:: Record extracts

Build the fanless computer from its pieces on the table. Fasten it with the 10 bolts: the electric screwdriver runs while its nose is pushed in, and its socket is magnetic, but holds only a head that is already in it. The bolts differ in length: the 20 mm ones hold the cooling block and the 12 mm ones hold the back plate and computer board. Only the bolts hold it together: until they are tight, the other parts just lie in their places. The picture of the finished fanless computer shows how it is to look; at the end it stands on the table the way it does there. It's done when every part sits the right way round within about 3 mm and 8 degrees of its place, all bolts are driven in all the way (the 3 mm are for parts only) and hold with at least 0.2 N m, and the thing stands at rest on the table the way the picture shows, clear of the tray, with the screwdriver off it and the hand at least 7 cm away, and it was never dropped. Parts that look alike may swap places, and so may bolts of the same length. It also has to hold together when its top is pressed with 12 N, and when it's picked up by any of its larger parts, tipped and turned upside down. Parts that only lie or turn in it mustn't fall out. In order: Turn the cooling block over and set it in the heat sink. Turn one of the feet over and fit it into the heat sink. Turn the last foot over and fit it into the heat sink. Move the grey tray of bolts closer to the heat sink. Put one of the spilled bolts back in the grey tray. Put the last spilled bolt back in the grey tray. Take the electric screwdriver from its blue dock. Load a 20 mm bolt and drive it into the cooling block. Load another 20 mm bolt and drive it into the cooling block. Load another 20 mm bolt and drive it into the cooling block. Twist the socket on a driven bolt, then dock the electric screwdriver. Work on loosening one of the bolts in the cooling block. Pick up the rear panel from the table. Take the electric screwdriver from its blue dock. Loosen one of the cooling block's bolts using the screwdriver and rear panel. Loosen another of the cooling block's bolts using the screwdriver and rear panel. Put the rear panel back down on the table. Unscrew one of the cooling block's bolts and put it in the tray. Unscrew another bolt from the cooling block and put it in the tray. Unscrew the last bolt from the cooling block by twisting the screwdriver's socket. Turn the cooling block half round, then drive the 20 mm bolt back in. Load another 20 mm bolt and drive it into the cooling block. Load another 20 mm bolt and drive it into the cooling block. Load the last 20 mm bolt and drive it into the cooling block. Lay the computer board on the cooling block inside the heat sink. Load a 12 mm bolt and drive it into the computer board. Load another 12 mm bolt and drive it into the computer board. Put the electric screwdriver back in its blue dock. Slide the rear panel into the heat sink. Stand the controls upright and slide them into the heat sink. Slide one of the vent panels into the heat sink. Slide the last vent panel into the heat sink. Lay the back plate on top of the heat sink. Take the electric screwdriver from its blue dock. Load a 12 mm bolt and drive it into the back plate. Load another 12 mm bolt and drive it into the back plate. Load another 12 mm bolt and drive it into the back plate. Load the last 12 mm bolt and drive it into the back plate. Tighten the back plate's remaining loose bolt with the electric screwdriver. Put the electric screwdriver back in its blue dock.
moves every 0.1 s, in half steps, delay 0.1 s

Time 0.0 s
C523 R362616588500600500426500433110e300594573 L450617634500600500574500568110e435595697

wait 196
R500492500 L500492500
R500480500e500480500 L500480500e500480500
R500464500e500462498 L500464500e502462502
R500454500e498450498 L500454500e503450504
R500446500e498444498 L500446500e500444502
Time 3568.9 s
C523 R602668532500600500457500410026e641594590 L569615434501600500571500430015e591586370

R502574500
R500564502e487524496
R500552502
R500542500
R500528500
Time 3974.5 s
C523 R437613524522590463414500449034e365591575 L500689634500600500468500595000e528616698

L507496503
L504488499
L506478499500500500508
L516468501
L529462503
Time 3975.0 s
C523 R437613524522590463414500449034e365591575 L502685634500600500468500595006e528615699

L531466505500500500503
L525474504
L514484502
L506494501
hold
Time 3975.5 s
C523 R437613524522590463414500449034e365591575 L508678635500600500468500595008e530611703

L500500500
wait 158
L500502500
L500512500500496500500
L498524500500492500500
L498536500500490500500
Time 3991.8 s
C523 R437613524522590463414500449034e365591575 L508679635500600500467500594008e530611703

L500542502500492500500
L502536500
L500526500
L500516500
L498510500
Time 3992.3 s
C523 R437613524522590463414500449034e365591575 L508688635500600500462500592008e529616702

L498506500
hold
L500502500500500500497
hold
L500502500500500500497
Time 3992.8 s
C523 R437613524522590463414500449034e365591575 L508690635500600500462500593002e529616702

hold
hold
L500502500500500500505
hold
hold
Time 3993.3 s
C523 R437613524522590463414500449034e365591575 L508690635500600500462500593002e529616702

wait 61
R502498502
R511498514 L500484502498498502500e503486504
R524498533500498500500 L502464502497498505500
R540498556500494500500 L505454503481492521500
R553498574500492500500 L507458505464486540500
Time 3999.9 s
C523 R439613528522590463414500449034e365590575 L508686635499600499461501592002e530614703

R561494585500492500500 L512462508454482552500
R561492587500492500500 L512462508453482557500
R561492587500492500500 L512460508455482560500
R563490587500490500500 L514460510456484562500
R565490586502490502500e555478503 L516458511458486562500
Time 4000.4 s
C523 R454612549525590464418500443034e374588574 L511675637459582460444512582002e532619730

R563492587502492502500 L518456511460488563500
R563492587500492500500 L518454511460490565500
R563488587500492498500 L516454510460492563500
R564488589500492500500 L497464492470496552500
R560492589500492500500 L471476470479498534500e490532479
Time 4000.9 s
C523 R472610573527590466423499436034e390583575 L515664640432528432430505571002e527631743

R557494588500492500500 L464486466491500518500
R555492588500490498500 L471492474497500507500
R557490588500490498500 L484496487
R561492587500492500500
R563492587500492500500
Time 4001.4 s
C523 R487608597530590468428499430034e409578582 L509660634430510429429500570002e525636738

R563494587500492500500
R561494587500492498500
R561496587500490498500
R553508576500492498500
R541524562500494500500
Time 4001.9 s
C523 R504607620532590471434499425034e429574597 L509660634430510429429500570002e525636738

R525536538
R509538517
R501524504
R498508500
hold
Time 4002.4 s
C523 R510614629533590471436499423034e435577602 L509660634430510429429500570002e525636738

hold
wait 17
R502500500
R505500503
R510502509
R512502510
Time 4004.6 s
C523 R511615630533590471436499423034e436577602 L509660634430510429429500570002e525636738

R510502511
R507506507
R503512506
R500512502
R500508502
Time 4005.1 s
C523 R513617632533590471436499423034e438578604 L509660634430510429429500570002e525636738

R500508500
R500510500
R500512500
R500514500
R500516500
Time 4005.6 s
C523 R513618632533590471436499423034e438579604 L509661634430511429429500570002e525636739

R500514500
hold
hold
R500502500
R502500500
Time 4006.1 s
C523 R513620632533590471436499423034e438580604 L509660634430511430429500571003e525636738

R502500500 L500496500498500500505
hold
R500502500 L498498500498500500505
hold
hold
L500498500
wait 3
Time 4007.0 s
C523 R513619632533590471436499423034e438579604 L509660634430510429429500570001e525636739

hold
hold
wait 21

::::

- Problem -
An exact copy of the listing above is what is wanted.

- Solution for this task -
Build the fanless computer from its pieces on the table. Fasten it with the 10 bolts: the electric screwdriver runs while its nose is pushed in, and its socket is magnetic, but holds only a head that is already in it. The bolts differ in length: the 20 mm ones hold the cooling block and the 12 mm ones hold the back plate and computer board. Only the bolts hold it together: until they are tight, the other parts just lie in their places. The picture of the finished fanless computer shows how it is to look; at the end it stands on the table the way it does there. It's done when every part sits the right way round within about 3 mm and 8 degrees of its place, all bolts are driven in all the way (the 3 mm are for parts only) and hold with at least 0.2 N m, and the thing stands at rest on the table the way the picture shows, clear of the tray, with the screwdriver off it and the hand at least 7 cm away, and it was never dropped. Parts that look alike may swap places, and so may bolts of the same length. It also has to hold together when its top is pressed with 12 N, and when it's picked up by any of its larger parts, tipped and turned upside down. Parts that only lie or turn in it mustn't fall out. In order: Turn the cooling block over and set it in the heat sink. Turn one of the feet over and fit it into the heat sink. Turn the last foot over and fit it into the heat sink. Move the grey tray of bolts closer to the heat sink. Put one of the spilled bolts back in the grey tray. Put the last spilled bolt back in the grey tray. Take the electric screwdriver from its blue dock. Load a 20 mm bolt and drive it into the cooling block. Load another 20 mm bolt and drive it into the cooling block. Load another 20 mm bolt and drive it into the cooling block. Twist the socket on a driven bolt, then dock the electric screwdriver. Work on loosening one of the bolts in the cooling block. Pick up the rear panel from the table. Take the electric screwdriver from its blue dock. Loosen one of the cooling block's bolts using the screwdriver and rear panel. Loosen another of the cooling block's bolts using the screwdriver and rear panel. Put the rear panel back down on the table. Unscrew one of the cooling block's bolts and put it in the tray. Unscrew another bolt from the cooling block and put it in the tray. Unscrew the last bolt from the cooling block by twisting the screwdriver's socket. Turn the cooling block half round, then drive the 20 mm bolt back in. Load another 20 mm bolt and drive it into the cooling block. Load another 20 mm bolt and drive it into the cooling block. Load the last 20 mm bolt and drive it into the cooling block. Lay the computer board on the cooling block inside the heat sink. Load a 12 mm bolt and drive it into the computer board. Load another 12 mm bolt and drive it into the computer board. Put the electric screwdriver back in its blue dock. Slide the rear panel into the heat sink. Stand the controls upright and slide them into the heat sink. Slide one of the vent panels into the heat sink. Slide the last vent panel into the heat sink. Lay the back plate on top of the heat sink. Take the electric screwdriver from its blue dock. Load a 12 mm bolt and drive it into the back plate. Load another 12 mm bolt and drive it into the back plate. Load another 12 mm bolt and drive it into the back plate. Load the last 12 mm bolt and drive it into the back plate. Tighten the back plate's remaining loose bolt with the electric screwdriver. Put the electric screwdriver back in its blue dock.
moves every 0.1 s, in half steps, delay 0.1 s

Time 0.0 s
C523 R362616588500600500426500433110e300594573 L450617634500600500574500568110e435595697

wait 196
R500492500 L500492500
R500480500e500480500 L500480500e500480500
R500464500e500462498 L500464500e502462502
R500454500e498450498 L500454500e503450504
R500446500e498444498 L500446500e500444502
Time 3568.9 s
C523 R602668532500600500457500410026e641594590 L569615434501600500571500430015e591586370

R502574500
R500564502e487524496
R500552502
R500542500
R500528500
Time 3974.5 s
C523 R437613524522590463414500449034e365591575 L500689634500600500468500595000e528616698

L507496503
L504488499
L506478499500500500508
L516468501
L529462503
Time 3975.0 s
C523 R437613524522590463414500449034e365591575 L502685634500600500468500595006e528615699

L531466505500500500503
L525474504
L514484502
L506494501
hold
Time 3975.5 s
C523 R437613524522590463414500449034e365591575 L508678635500600500468500595008e530611703

L500500500
wait 158
L500502500
L500512500500496500500
L498524500500492500500
L498536500500490500500
Time 3991.8 s
C523 R437613524522590463414500449034e365591575 L508679635500600500467500594008e530611703

L500542502500492500500
L502536500
L500526500
L500516500
L498510500
Time 3992.3 s
C523 R437613524522590463414500449034e365591575 L508688635500600500462500592008e529616702

L498506500
hold
L500502500500500500497
hold
L500502500500500500497
Time 3992.8 s
C523 R437613524522590463414500449034e365591575 L508690635500600500462500593002e529616702

hold
hold
L500502500500500500505
hold
hold
Time 3993.3 s
C523 R437613524522590463414500449034e365591575 L508690635500600500462500593002e529616702

wait 61
R502498502
R511498514 L500484502498498502500e503486504
R524498533500498500500 L502464502497498505500
R540498556500494500500 L505454503481492521500
R553498574500492500500 L507458505464486540500
Time 3999.9 s
C523 R439613528522590463414500449034e365590575 L508686635499600499461501592002e530614703

R561494585500492500500 L512462508454482552500
R561492587500492500500 L512462508453482557500
R561492587500492500500 L512460508455482560500
R563490587500490500500 L514460510456484562500
R565490586502490502500e555478503 L516458511458486562500
Time 4000.4 s
C523 R454612549525590464418500443034e374588574 L511675637459582460444512582002e532619730

R563492587502492502500 L518456511460488563500
R563492587500492500500 L518454511460490565500
R563488587500492498500 L516454510460492563500
R564488589500492500500 L497464492470496552500
R560492589500492500500 L471476470479498534500e490532479
Time 4000.9 s
C523 R472610573527590466423499436034e390583575 L515664640432528432430505571002e527631743

R557494588500492500500 L464486466491500518500
R555492588500490498500 L471492474497500507500
R557490588500490498500 L484496487
R561492587500492500500
R563492587500492500500
Time 4001.4 s
C523 R487608597530590468428499430034e409578582 L509660634430510429429500570002e525636738

R563494587500492500500
R561494587500492498500
R561496587500490498500
R553508576500492498500
R541524562500494500500
Time 4001.9 s
C523 R504607620532590471434499425034e429574597 L509660634430510429429500570002e525636738

R525536538
R509538517
R501524504
R498508500
hold
Time 4002.4 s
C523 R510614629533590471436499423034e435577602 L509660634430510429429500570002e525636738

hold
wait 17
R502500500
R505500503
R510502509
R512502510
Time 4004.6 s
C523 R511615630533590471436499423034e436577602 L509660634430510429429500570002e525636738

R510502511
R507506507
R503512506
R500512502
R500508502
Time 4005.1 s
C523 R513617632533590471436499423034e438578604 L509660634430510429429500570002e525636738

R500508500
R500510500
R500512500
R500514500
R500516500
Time 4005.6 s
C523 R513618632533590471436499423034e438579604 L509661634430511429429500570002e525636739

R500514500
hold
hold
R500502500
R502500500
Time 4006.1 s
C523 R513620632533590471436499423034e438580604 L509660634430511430429500571003e525636738

R502500500 L500496500498500500505
hold
R500502500 L498498500498500500505
hold
hold
L500498500
wait 3
Time 4007.0 s
C523 R513619632533590471436499423034e438579604 L509660634430510429429500570001e525636739

hold
hold
wait 21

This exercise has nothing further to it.